Our results are cross-sectional, limiting the ability to fully evaluate temporal sequence, particularly for diabetes and BMI. Participant accrual from a study of UTI may have resulted in a higher-than- expected prevalence of urinary incontinence. Additionally, the prospective nature of the original study resulted in low participation rates, particularly among women with diabetes. If nonparticipants with diabetes were more ill, our estimate of incontinence in this group would be artificially low. Incontinence outcomes were self-reported; because women with diabetes may be less aware of mild incontinence symptoms (28), our ability to detect differences would be limited. Self-reported height and weight typically result in underestimation of BMI (35), thus the effect of BMI in this population may be greater than our analysis indicates. Similarly, diabetes duration, peripheral neuropathy, and retinopathy were also self-reported measures and may also be underreported, limiting our ability to detect their effects.

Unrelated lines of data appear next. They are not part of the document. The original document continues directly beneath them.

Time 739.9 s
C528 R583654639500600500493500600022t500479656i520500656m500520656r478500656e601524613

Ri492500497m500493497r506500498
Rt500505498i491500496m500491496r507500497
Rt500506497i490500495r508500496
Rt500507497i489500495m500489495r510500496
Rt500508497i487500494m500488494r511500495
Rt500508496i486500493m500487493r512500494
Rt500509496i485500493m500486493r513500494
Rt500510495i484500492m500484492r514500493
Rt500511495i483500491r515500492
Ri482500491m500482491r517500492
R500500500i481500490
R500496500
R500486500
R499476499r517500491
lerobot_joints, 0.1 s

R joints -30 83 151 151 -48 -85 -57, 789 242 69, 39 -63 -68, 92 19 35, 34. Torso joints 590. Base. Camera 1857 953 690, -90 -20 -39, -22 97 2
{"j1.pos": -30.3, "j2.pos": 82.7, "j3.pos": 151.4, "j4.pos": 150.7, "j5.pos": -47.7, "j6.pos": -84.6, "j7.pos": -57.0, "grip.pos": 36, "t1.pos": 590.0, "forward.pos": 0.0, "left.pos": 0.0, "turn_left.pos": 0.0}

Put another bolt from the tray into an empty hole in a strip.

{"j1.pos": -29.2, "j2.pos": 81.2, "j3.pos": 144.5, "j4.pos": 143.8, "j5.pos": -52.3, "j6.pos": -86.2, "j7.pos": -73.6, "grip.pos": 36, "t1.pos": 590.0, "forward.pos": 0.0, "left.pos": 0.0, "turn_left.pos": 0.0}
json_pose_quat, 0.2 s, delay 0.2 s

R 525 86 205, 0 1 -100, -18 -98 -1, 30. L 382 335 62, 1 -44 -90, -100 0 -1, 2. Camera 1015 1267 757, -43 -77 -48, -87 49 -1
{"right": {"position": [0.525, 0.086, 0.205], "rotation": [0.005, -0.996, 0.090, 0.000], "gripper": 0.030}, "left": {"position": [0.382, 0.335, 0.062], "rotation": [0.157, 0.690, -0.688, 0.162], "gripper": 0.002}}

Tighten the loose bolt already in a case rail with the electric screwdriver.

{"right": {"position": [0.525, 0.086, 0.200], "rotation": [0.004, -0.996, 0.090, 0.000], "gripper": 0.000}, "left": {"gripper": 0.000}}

Study strengths include enrichment of this large population-based sample with women with diabetes and detailed information regarding diabetes characteristics. The approximation to a validated measure of incontinence severity demonstrated associations that were not apparent using a more general measure. Another strength was the ability to evaluate and adjust for a wide variety of confounding factors, including clinical measures of postvoid residual bladder volume, bacterial vaginal colonization, asymptomatic bacteriuria, and UTI, that are pertinent for women with diabetes.

In summary, urinary incontinence affects a majority of postmenopausal women. Women with diabetes have more severe incontinence and are more likely to use pads, be unable to completely empty the bladder, be unaware of leakage, and have discomfort with urination. Postvoid residual bladder volume plays no role in urinary incontinence among community-dwelling postmenopausal women, whereas BMI is the predominant factor associated with severe incontinence among diabetic women and is potentially modifiable with intervention.

This study was funded by the National Institutes of Health Grant RO1 DK43134 and is the result of work supported with resources from and the use of facilities at the VA Puget Sound, Seattle, WA. S.L.J. is a VA Health Services Research and Development fellow.